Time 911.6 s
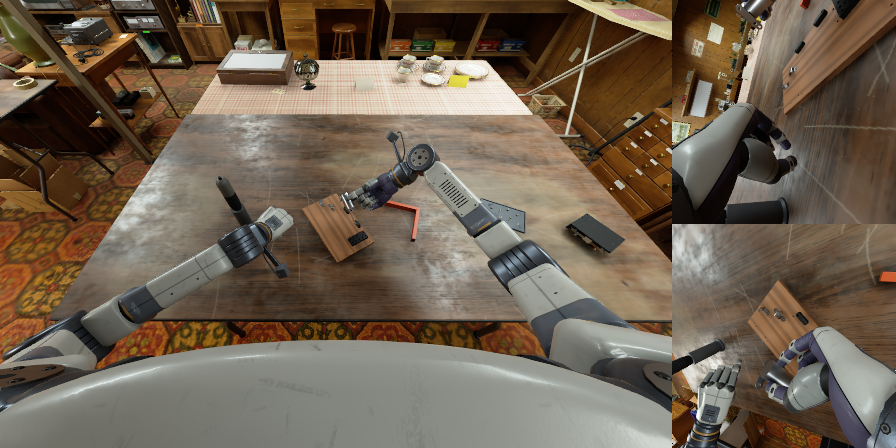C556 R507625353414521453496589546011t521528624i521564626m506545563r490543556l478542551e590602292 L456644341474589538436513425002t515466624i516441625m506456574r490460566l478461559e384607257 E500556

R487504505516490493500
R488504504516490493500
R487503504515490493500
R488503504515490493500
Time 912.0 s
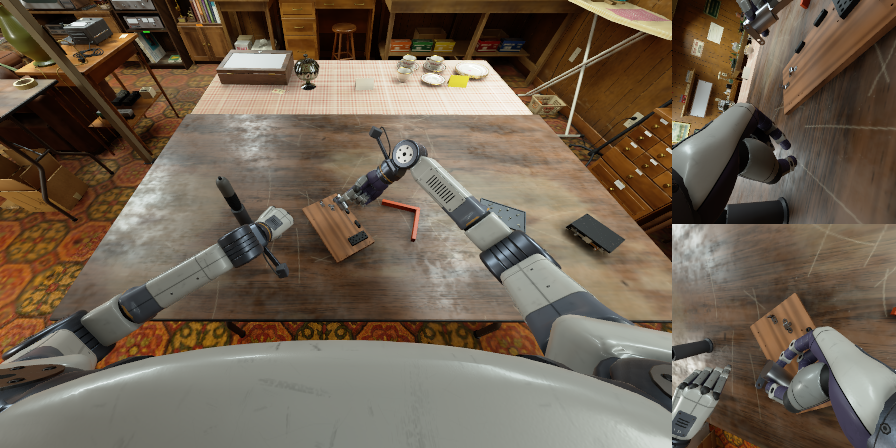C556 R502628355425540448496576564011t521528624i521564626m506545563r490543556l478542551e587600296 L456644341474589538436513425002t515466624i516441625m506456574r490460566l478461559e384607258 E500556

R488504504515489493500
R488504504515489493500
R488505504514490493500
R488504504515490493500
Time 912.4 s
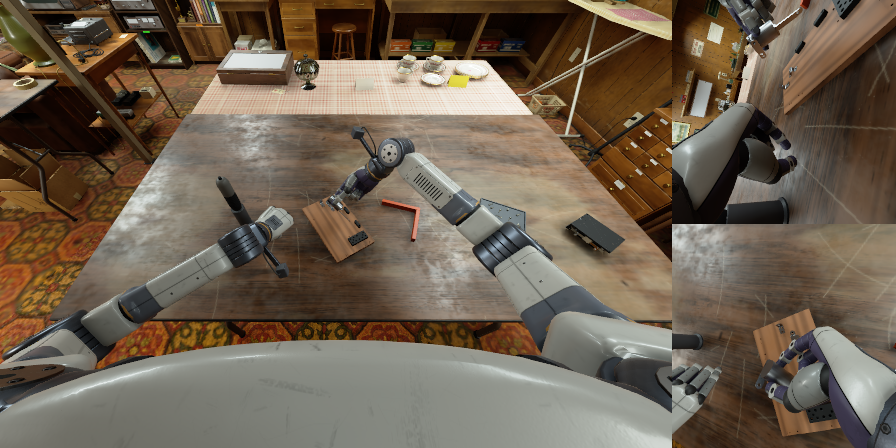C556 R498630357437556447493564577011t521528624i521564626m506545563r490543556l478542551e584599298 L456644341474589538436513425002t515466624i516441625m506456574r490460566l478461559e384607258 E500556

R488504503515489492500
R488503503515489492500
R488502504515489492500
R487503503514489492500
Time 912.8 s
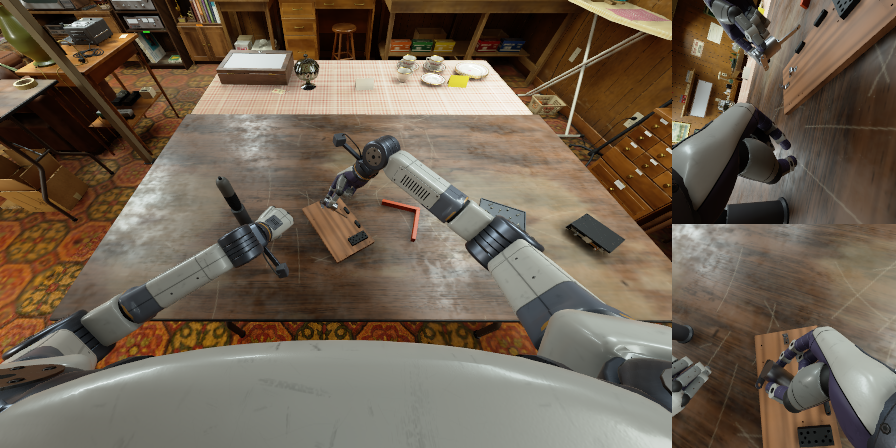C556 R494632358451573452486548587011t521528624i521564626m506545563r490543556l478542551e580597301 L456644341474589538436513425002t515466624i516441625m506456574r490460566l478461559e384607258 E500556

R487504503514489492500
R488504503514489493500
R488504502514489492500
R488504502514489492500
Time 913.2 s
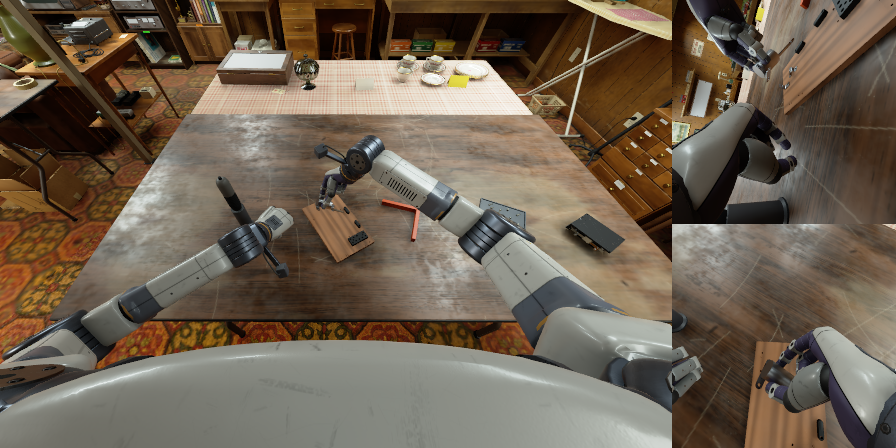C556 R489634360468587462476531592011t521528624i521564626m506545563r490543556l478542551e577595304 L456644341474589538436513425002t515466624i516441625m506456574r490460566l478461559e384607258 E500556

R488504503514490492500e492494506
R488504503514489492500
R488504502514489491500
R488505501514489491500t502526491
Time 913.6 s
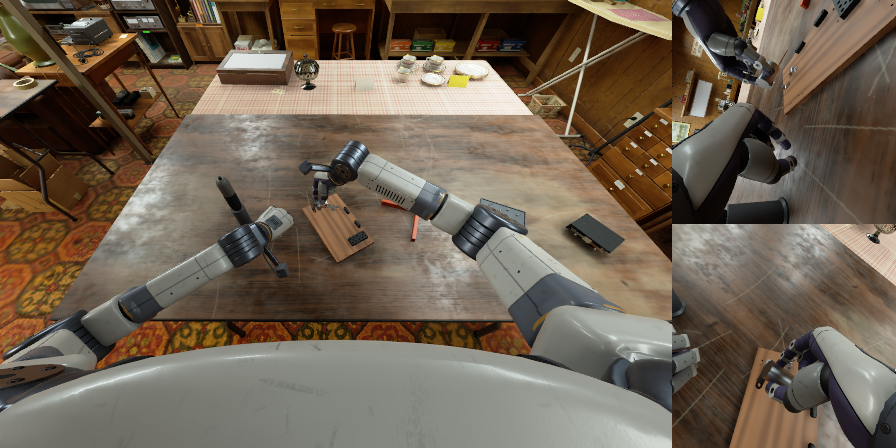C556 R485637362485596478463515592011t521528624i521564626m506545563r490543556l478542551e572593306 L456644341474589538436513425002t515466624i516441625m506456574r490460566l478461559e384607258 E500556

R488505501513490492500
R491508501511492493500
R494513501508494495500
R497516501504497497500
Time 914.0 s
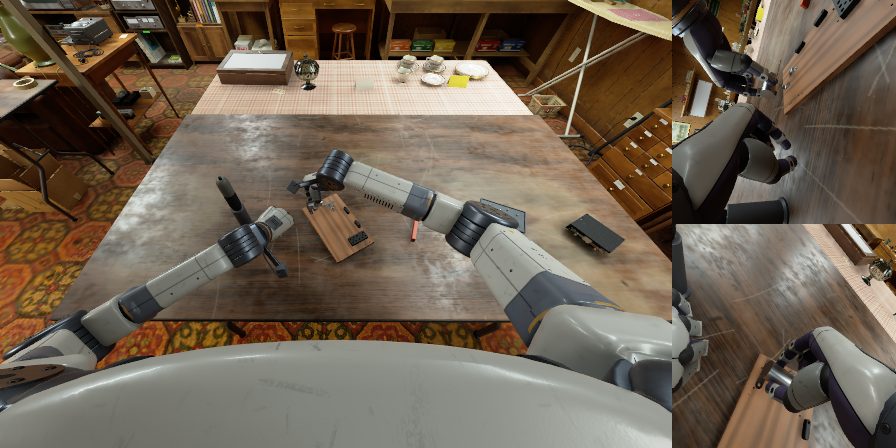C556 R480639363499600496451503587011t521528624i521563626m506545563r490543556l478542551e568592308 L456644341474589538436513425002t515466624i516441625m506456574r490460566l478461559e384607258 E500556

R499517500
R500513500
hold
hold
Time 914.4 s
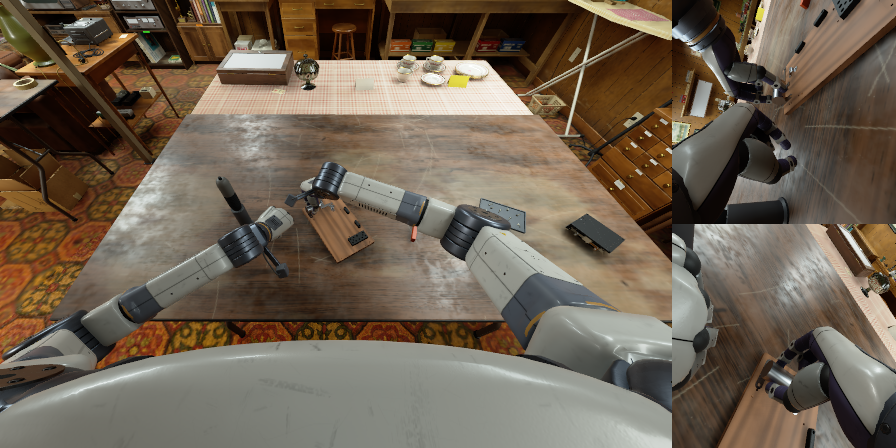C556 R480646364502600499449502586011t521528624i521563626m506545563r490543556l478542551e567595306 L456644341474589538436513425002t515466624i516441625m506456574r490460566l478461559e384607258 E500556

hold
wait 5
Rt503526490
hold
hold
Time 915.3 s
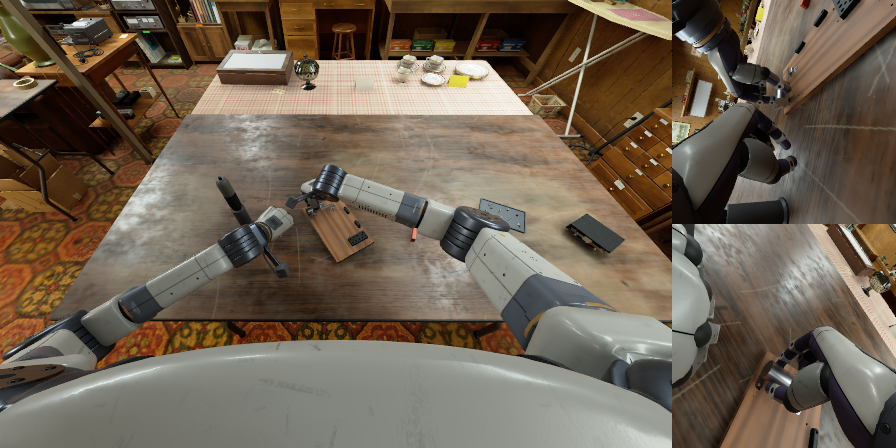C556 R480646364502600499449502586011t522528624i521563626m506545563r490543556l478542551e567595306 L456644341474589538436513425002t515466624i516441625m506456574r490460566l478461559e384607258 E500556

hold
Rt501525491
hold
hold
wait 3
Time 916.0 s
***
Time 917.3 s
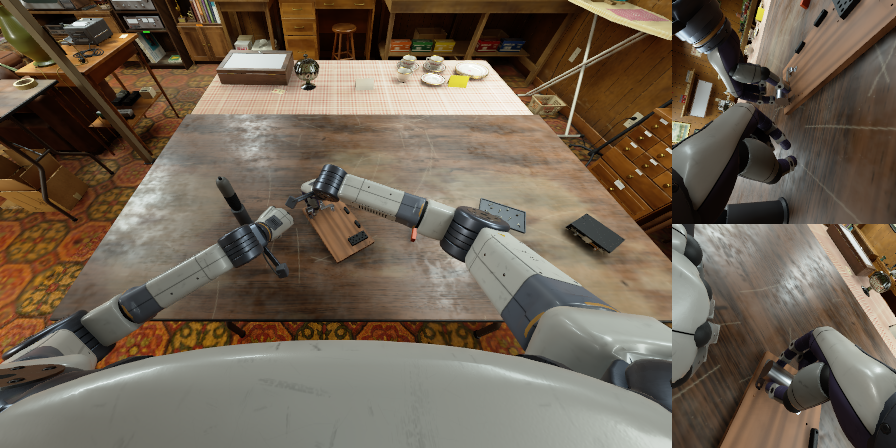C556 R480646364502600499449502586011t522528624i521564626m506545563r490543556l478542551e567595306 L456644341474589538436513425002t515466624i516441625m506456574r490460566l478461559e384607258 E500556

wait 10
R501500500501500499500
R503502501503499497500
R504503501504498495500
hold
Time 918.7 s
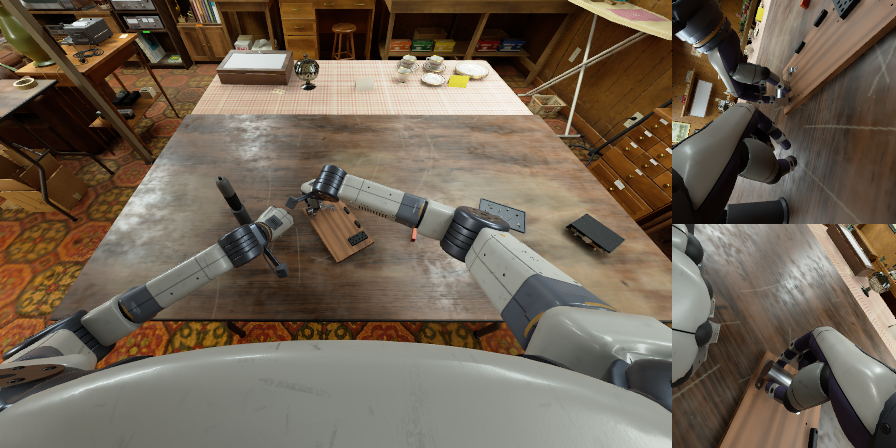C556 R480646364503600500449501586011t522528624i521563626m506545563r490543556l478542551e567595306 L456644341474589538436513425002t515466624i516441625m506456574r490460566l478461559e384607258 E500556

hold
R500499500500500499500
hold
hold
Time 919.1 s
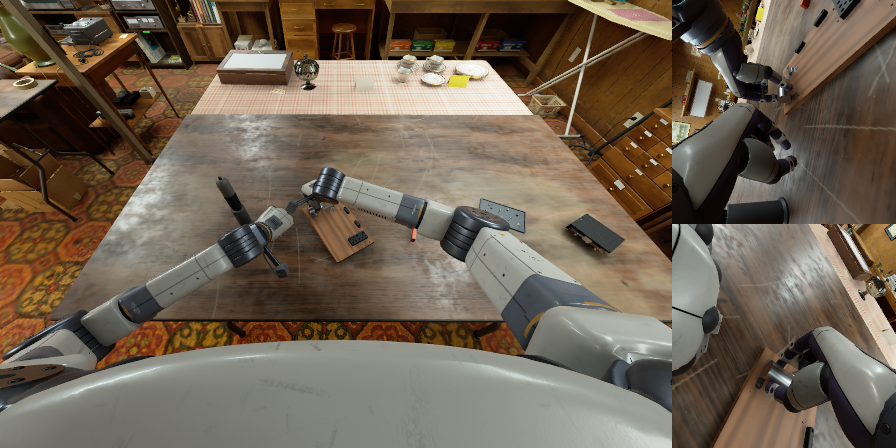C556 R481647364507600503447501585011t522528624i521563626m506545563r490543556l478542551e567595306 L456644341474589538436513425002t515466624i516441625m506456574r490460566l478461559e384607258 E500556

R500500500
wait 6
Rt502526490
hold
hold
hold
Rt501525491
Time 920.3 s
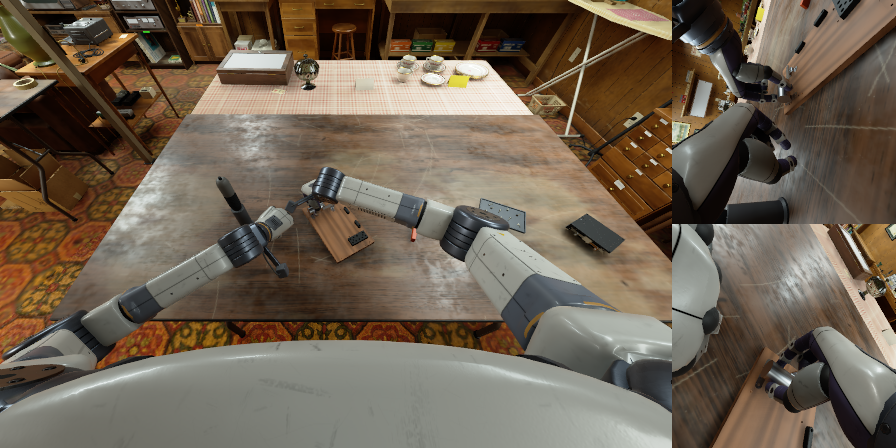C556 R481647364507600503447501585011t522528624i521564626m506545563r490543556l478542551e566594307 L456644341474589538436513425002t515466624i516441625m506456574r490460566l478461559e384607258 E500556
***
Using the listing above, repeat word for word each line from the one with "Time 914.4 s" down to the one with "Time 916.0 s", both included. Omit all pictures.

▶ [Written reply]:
Time 914.4 s
C556 R480646364502600499449502586011t521528624i521563626m506545563r490543556l478542551e567595306 L456644341474589538436513425002t515466624i516441625m506456574r490460566l478461559e384607258 E500556

hold
wait 5
Rt503526490
hold
hold
Time 915.3 s
C556 R480646364502600499449502586011t522528624i521563626m506545563r490543556l478542551e567595306 L456644341474589538436513425002t515466624i516441625m506456574r490460566l478461559e384607258 E500556

hold
Rt501525491
hold
hold
wait 3
Time 916.0 s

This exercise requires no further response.